In a report titled “Securities Arbitration: Actions Needed to Address Problem of Unpaid Awards,” the GAO found that 49 percent of the arbitration awards to investors were not paid at all in 1998 and 12 percent were only partially paid. GAO said it “estimated that the amount of unpaid awards was about $129 million, or 80 percent of the $161 million awarded to investors during 1998.”
And here we are, 18 years later, with Senator Warren asking the head of NASD’s successor, FINRA, what he plans to do about $60 million in unpaid awards to investors dating back to 2013.
FINRA also likes to brag about how much it has done to help investors by setting up BrokerCheck, where investors can check to see if their stockbroker has a disciplinary history. But the problems here are myriad. We put in a broker’s name whom we know was licensed and employed at Smith Barney as a retail broker over a long period. The broker doesn’t even exist in the database. Nor does he exist in the Investment Advisor lookup. He just doesn’t exist.
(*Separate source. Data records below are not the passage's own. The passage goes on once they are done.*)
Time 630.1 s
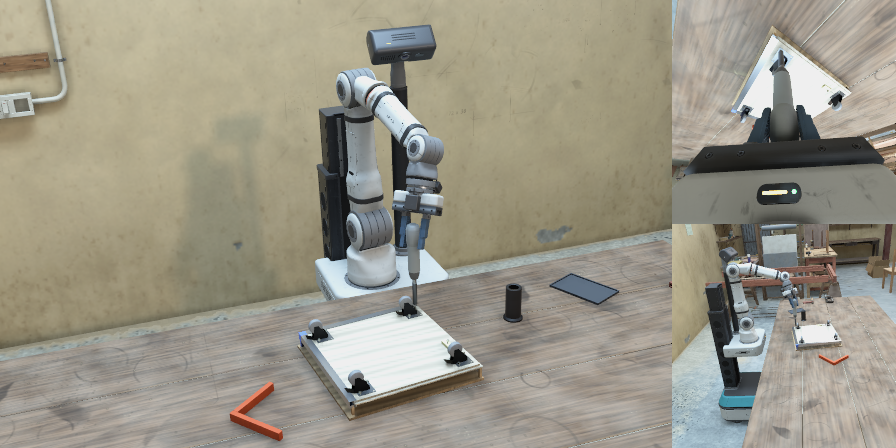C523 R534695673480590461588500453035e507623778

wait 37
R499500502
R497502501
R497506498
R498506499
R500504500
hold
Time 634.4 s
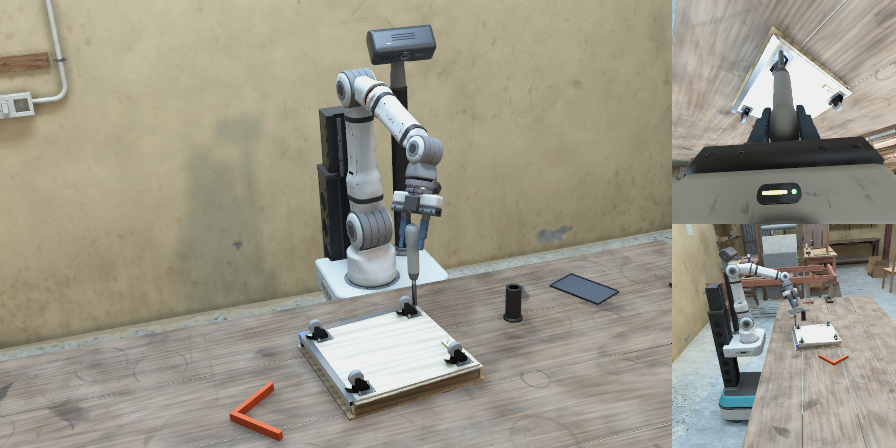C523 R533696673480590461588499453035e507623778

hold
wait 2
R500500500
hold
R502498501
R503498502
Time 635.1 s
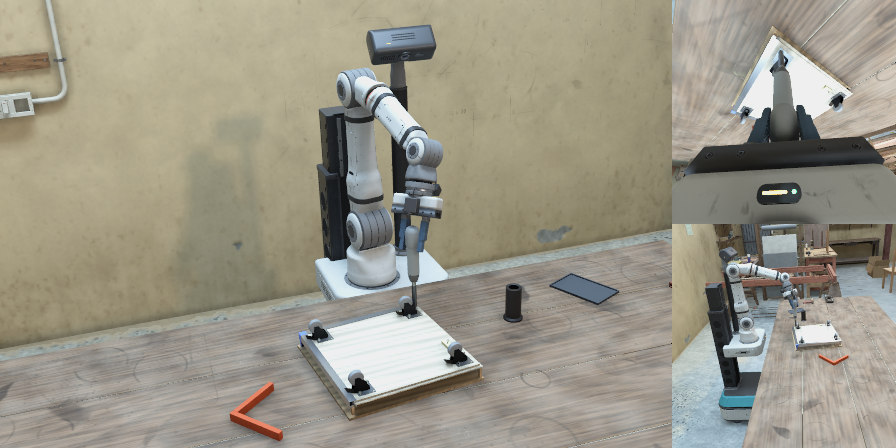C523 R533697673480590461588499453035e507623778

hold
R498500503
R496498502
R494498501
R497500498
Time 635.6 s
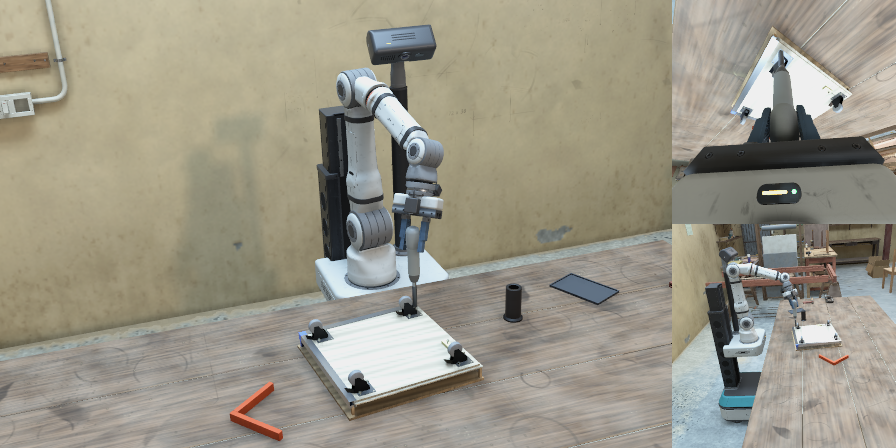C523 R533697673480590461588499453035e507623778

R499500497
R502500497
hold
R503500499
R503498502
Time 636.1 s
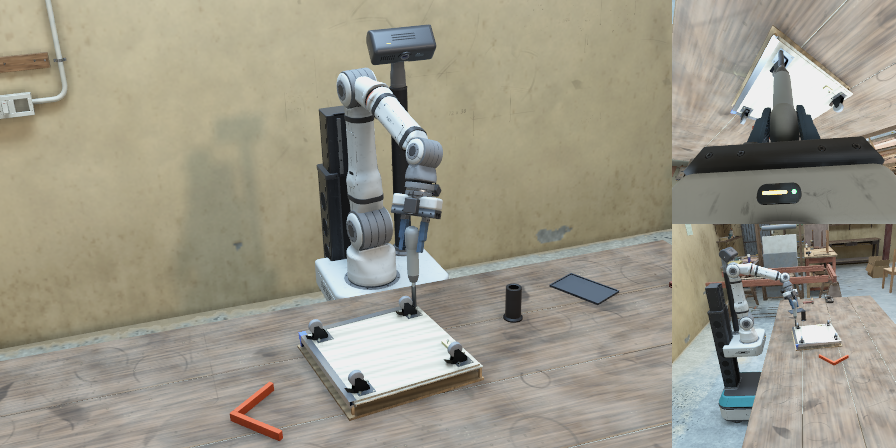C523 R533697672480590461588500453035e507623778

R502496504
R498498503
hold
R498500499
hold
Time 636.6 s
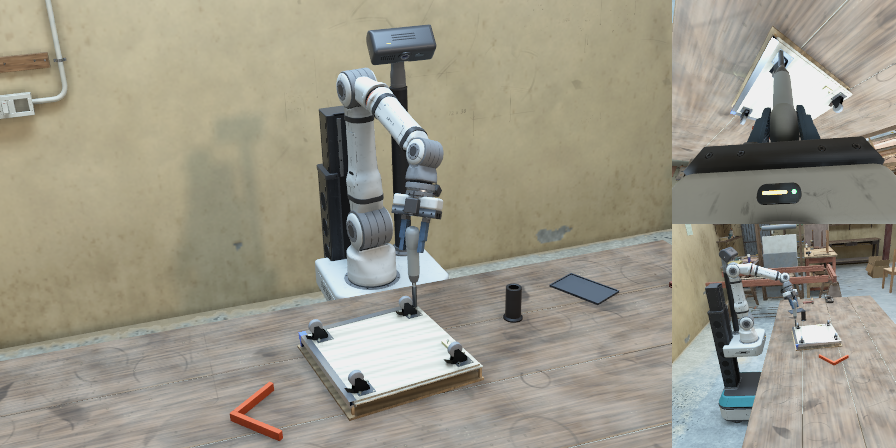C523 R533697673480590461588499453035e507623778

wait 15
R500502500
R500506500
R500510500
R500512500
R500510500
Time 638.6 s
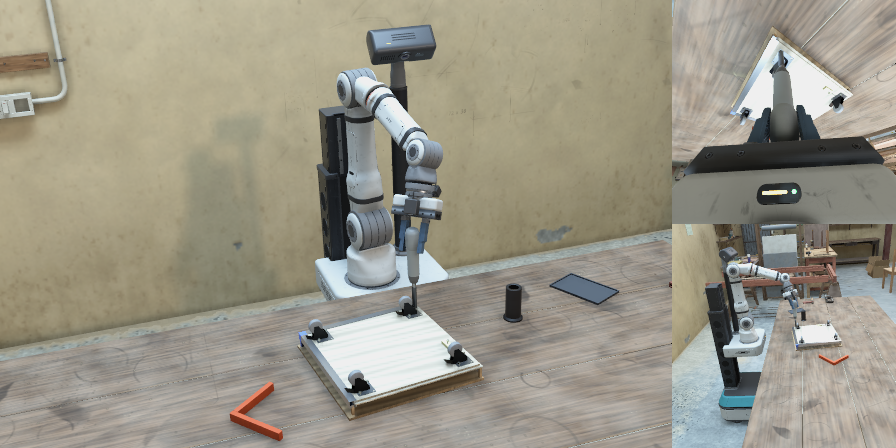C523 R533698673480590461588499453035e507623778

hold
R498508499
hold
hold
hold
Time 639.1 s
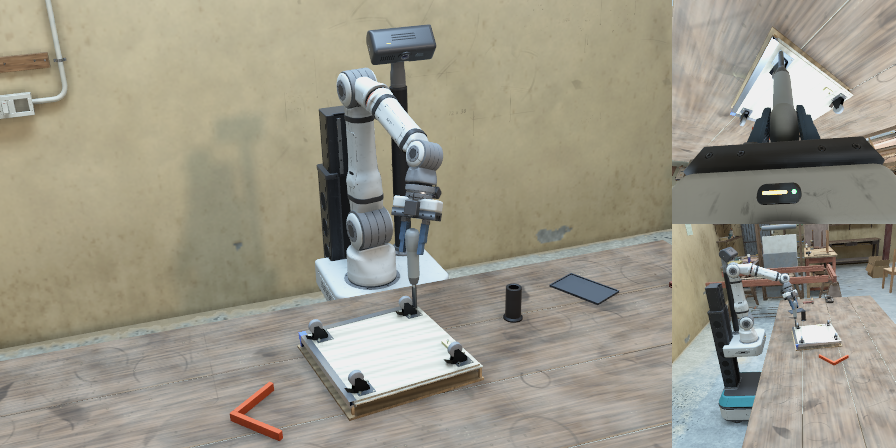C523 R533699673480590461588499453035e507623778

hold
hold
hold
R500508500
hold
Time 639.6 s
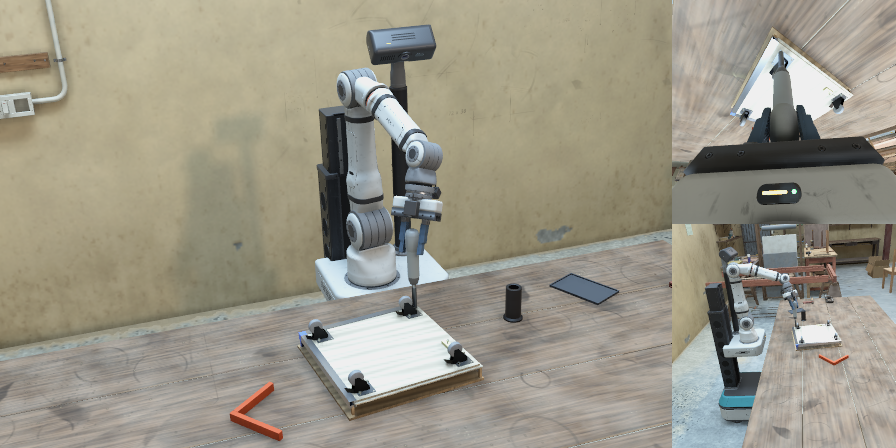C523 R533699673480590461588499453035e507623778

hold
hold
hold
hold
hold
Brokers with five, six and even seven arbitration claims against them are still employed at the same firm. But you wouldn’t know that from the BrokerCheck system which shows serial employer name changes when it is actually the same firm. So the uninitiated at the GAO or SEC might assume that the broker is being fired for misconduct and moving to a new firm when he is actually sitting in the same seat for three decades without any serious disciplinary measures being taken because he is producing large commissions for his firm.
Another problem is that FINRA’s arbitrators allow Wall Street firms to agree to settle arbitrations and have the matter expunged from the broker’s record. Reuters reported in 2013 that “Brokers succeeded 96.9 percent of the time between mid-2009 and the end of 2011 in expunging details about cases brought by investors against their firms that were later settled, according to the Public Investors Arbitration Bar Association, a trade group for lawyers representing investors.”
In one instance, according to the Reuters article, one broker “requested expungement 40 times – and was granted relief by arbitration panels for 35 of the requests.”
Congress has known for decades that self-regulation doesn’t work. And installing Wall Street’s former lawyers or Wall Street executives at the SEC doesn’t work either. Tolerating the systemic conflicts of interest at the New York Fed, the sole regulator of Wall Street bank holding companies, has been catastrophic to the U.S. economy. Congress fully understands what’s causing regulatory capture; it just doesn’t have the guts to do anything about it but kick the can down the road to the GAO.
As far as electing another U.S. President whose campaign has been financed by Wall Street and expecting a different outcome, let’s hope and pray most Americans are smarter than that.